2) Rute sublingual dan rute bukal


Beberapa obat ditempatkan di bawah lidah (secara sublingual) atau antara gusi
dan gigi (secara bucal) sehingga mereka dapat larut dan diserap langsung ke
dalam pembuluh darah kecil yang terletak di bawah lidah.
(+) efek obat akan terasa lebih cepat dan kerusakan obat pada saluran cerna dan
metabolisme di dinding usus dan hati dapat dihindari (tidak lewat vena aorta)
(-) Absorbsi tidak adekuat
(-) Kepatuhan pasien kurang
(-) Membutuhkan kontrol agar pasien tidak menelan

3) Rute Rektal
Merupakan cara memberikan obat dengan memasukkan obat melalui anus atau
rektum, dengan tujuan memberikan efek lokal dan sistemik. Tindakan
pengobatan ini disebut pemberian obat suppositoria yang bertujuan untuk
mendapatkan efek terapi obat, menjadikan lunak pada daerah feses dan
merangsang buang air besar.
(+) Dapat dipakai jika pasien tidak bisa per-oral
(+) Dapat mencegah “first –pass –metabolism”
(+) Pilihan terbaik pada anak-anak
(-) Absorbsi tidak adekuat
(-) Banyak pasien tidak nyaman / risih per-rektal
4) Rute ocular
Obat yang digunakan untuk mengobati gangguan mata (seperti glaukoma,
konjungtivitis, dan luka) dapat dicampur dengan zat aktif untuk membuat cairan,
gel, atau salep sehingga mereka dapat diberikan pada mata. Tetes mata cair
relatif mudah digunakan, namun mudah keluar dari mata terlalu cepat untuk
diserap dengan baik.

5) Rute otic
Obat yang digunakan untuk mengobati radang telinga dan infeksi dapat
diberikan secara langsung ke telinga. Tetes telinga yang mengandung larutan
atau suspensi biasanya diberikan hanya pada liang telinga luar.

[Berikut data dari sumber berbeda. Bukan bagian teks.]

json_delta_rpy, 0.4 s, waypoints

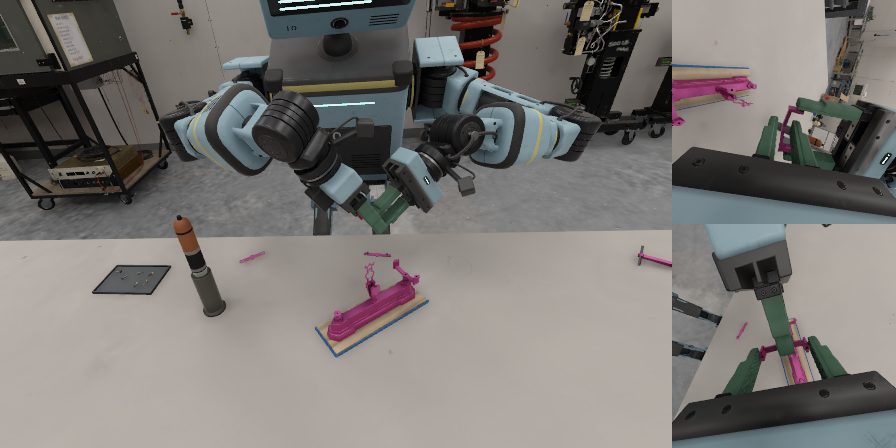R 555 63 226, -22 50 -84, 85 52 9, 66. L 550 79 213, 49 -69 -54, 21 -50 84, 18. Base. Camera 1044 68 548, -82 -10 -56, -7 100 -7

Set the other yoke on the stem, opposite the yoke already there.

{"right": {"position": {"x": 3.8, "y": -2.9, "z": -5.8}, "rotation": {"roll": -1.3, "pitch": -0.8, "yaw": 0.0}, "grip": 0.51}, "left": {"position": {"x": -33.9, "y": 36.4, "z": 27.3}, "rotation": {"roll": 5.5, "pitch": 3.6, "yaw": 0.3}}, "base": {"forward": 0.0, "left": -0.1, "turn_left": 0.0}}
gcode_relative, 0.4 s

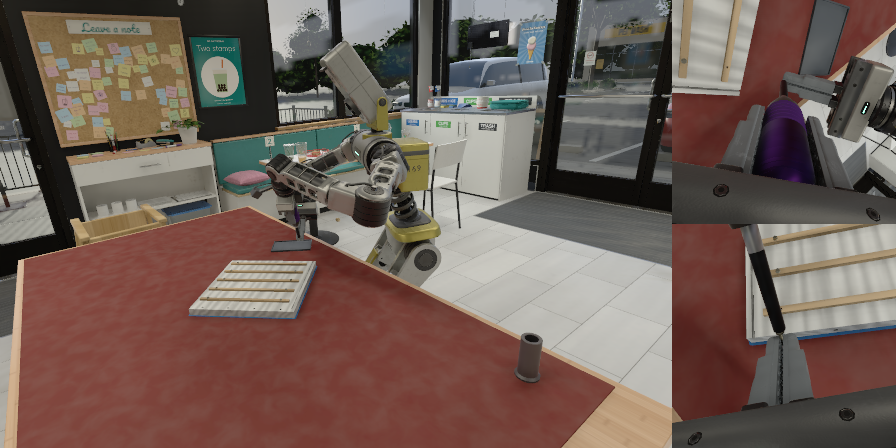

Sebelum
meneteskan obat tetes telinga, orang harus benar-benar membersihkan telinga
dengan kain lembab dan kering.

6) Rute nasal
Untuk pemberian obat melalui rute ini, obat harus diubah menjadi tetesan kecil
di udara (dikabutkan, aerosol) supaya bisa dihirup dan diserap melalui membran
mukosa tipis yang melapisi saluran hidung. Setelah diserap, obat memasuki
aliran darah. Obat yang diberikan dengan rute ini umumnya bekerja dengan
cepat.

7) Rute inhalasi
Obat diberikan dengan inhalasi melalui mulut harus dikabutkan menjadi tetesan
lebih kecil dibanding pada rute hidung, sehingga obat dapat melewati
tenggorokan (trakea) dan ke paru-paru.
(+) absorpsi terjadi secara cepat karena permukaan absorpsinya luas
(+) terapi inhalasi dapat menghantarkan obat langsung ke paru-paru untuk segera
bekerja
(+) efek samping dapat dikurangi
(+) jumlah obat yang perlu diberikan adalah lebih sedikit dibanding cara
pemberian lainnya.
(-) diperlukan alat dan metoda khusus yang agak sulit dikerjakan
(-) sukar mengatur dosis
(-) obatnya sering mengiritasi epitel paru
8) Rute nebulisasi
Serupa dengan rute inhalasi, obat yang diberikan dengan nebulisasi (dikabutkan)
harus diubah menjadi aerosol berupa partikel kecil untuk mencapai paru-paru.
Nebulisasi memerlukan penggunaan perangkat khusus, paling sering sistem
nebulizer ultrasonik atau jet.

9) Rute kutanea
Obat diterapkan pada kulit biasanya digunakan untuk efek lokal dan dengan
demikian yang paling sering digunakan untuk mengobati gangguan kulit yang
dangkal, seperti psoriasis, eksim, infeksi kulit (virus, bakteri, dan jamur), gatal-
gatal, dan kulit kering. Obat ini dicampur dengan bahan tidak aktif sebagai
pembawa. Tergantung pada konsistensi bahan pembawa, formulasi bisa berupa
salep, krim, losion, larutan, bubuk, atau gel.

10) Rute transdermal


Beberapa obat dihantarkan ke seluruh tubuh melalui patch (bentuknya semacam
koyo) pada kulit. Obat ini kadang-kadang dicampur dengan bahan kimia (seperti
alkohol) yang meningkatkan penetrasi melalui kulit ke dalam aliran darah tanpa
injeksi apapun. Melalui patch, obat dapat dihantarkan secara perlahan dan terus
menerus selama berjam-jam atau hari atau bahkan lebih lama. Akibatnya, kadar
obat dalam darah dapat disimpan relatif konstan. 

11) Rute injeksi

Pemberian dengan suntikan (parenteral) meliputi rute berikut:

 Subkutan (di bawah kulit)


 Intramuskular (dalam otot)
 Intravena (dalam pembuluh darah)
 Intratekal (sekitar sumsum tulang belakang)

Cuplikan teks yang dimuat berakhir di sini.